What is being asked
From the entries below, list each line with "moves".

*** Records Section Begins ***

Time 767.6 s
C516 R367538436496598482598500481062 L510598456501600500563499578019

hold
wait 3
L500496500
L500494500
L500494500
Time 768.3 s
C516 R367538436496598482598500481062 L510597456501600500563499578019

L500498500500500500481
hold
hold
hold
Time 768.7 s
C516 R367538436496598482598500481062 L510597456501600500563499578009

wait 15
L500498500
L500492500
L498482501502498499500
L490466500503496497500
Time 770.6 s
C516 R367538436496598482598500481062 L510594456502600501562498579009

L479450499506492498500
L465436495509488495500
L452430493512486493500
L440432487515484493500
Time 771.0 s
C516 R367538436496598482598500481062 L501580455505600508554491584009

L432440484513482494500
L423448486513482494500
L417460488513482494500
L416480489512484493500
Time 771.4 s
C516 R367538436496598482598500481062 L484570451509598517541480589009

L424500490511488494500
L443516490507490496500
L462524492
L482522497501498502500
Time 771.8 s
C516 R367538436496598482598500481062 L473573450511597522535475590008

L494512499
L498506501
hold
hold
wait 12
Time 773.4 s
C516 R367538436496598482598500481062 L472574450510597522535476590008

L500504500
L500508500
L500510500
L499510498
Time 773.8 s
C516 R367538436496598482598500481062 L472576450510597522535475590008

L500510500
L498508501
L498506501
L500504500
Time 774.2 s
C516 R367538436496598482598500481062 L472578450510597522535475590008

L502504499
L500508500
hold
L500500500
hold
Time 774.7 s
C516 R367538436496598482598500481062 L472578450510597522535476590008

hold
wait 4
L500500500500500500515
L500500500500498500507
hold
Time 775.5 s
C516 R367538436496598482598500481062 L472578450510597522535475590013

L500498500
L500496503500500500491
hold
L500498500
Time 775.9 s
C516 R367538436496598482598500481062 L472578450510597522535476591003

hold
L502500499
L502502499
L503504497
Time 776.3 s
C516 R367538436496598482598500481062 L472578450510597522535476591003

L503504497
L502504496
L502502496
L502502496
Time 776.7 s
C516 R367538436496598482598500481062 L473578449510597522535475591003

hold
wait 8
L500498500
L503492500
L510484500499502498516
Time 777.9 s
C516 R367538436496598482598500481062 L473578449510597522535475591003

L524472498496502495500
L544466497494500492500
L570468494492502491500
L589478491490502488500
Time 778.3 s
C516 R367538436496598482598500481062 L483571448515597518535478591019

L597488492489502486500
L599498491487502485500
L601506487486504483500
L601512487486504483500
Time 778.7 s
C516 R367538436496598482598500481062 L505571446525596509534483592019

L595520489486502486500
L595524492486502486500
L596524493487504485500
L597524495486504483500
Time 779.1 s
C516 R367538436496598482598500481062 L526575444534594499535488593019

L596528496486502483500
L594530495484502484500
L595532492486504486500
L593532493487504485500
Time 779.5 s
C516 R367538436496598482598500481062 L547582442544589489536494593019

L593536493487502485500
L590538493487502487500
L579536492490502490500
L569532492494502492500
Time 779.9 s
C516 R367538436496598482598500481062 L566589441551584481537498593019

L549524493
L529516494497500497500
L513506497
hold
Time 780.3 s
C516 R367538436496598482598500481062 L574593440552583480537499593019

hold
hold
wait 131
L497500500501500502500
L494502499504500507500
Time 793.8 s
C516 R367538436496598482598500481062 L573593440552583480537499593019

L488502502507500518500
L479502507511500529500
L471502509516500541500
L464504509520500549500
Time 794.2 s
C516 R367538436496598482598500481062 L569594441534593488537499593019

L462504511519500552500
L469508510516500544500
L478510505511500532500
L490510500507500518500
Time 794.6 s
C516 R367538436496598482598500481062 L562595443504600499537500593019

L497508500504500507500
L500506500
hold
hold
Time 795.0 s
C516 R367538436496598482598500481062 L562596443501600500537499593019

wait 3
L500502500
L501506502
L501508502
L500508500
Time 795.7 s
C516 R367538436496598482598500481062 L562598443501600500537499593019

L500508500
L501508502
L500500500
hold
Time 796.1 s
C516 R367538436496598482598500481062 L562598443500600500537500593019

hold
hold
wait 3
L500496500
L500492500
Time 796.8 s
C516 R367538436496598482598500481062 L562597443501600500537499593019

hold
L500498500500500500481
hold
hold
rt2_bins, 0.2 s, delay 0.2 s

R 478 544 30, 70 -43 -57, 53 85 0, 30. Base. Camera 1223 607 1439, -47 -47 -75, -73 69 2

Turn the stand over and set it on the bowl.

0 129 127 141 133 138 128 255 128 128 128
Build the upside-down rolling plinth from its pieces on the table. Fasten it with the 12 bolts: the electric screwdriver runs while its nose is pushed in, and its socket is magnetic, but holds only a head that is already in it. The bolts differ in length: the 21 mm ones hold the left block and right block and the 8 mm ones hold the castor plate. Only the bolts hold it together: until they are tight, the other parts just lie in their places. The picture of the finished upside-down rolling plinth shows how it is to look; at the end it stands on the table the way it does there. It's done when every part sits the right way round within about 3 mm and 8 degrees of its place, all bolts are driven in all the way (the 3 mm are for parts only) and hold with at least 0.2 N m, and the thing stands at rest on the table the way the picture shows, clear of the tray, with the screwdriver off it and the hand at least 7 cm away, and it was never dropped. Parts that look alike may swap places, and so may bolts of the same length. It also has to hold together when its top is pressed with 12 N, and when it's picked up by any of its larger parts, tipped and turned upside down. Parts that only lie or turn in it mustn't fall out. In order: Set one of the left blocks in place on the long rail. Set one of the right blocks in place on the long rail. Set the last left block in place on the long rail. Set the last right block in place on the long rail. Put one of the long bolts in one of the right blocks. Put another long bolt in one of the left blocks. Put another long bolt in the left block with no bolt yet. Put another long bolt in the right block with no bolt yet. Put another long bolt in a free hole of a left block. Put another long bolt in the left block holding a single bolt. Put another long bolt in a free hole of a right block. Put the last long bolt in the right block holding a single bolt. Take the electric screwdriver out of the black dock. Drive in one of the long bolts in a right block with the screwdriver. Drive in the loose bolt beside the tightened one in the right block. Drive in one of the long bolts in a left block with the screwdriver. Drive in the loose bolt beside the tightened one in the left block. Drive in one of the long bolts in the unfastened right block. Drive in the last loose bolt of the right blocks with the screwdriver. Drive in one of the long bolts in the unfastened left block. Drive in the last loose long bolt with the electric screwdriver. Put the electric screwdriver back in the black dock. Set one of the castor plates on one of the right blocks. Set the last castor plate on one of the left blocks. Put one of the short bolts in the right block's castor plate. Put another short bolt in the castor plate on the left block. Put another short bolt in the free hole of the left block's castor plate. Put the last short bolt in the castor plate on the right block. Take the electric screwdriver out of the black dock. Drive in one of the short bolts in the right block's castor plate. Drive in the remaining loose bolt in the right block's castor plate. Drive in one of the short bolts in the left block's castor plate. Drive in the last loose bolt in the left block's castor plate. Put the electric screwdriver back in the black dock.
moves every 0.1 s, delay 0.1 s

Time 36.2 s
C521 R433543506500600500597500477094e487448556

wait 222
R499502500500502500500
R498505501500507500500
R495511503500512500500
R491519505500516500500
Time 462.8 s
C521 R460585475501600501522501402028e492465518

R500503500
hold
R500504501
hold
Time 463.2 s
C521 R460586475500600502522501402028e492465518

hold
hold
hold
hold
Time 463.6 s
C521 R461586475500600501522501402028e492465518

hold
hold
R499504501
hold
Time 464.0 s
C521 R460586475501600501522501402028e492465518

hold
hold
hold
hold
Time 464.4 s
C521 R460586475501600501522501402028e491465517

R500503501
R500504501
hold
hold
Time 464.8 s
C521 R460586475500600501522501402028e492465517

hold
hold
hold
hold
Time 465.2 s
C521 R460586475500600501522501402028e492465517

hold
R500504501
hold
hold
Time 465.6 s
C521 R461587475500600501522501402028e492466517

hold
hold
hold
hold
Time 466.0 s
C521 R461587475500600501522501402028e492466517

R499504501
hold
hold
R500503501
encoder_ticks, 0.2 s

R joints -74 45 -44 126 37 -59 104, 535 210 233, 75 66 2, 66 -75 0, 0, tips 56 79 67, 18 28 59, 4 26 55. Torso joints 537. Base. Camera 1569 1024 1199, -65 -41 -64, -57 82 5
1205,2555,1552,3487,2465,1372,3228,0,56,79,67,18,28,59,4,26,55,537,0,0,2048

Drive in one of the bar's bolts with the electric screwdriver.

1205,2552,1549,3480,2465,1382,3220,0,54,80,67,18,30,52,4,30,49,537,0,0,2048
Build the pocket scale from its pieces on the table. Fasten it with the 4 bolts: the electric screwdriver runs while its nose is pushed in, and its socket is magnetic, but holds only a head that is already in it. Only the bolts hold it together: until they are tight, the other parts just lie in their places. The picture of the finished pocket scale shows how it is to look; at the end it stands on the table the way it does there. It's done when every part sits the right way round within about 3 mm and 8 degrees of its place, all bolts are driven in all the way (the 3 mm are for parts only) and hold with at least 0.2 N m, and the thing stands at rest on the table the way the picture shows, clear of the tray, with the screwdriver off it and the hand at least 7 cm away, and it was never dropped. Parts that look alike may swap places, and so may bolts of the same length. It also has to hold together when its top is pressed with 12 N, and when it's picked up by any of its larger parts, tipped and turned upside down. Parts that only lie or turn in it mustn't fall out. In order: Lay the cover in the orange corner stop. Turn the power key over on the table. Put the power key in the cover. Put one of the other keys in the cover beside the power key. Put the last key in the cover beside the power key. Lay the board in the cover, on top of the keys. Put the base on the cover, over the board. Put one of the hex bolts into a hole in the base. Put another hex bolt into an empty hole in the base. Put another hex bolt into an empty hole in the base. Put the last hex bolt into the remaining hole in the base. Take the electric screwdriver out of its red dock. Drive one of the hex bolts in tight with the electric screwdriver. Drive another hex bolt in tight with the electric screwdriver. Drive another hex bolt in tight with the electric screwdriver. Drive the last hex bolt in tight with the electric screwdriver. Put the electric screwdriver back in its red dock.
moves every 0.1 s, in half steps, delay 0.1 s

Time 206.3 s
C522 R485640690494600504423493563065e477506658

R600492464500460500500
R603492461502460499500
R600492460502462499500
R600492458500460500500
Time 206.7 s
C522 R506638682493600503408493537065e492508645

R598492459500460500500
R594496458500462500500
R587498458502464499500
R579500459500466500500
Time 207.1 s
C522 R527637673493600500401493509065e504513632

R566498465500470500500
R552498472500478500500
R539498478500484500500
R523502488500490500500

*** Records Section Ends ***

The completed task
moves every 0.1 s, delay 0.1 s
moves every 0.1 s, in half steps, delay 0.1 s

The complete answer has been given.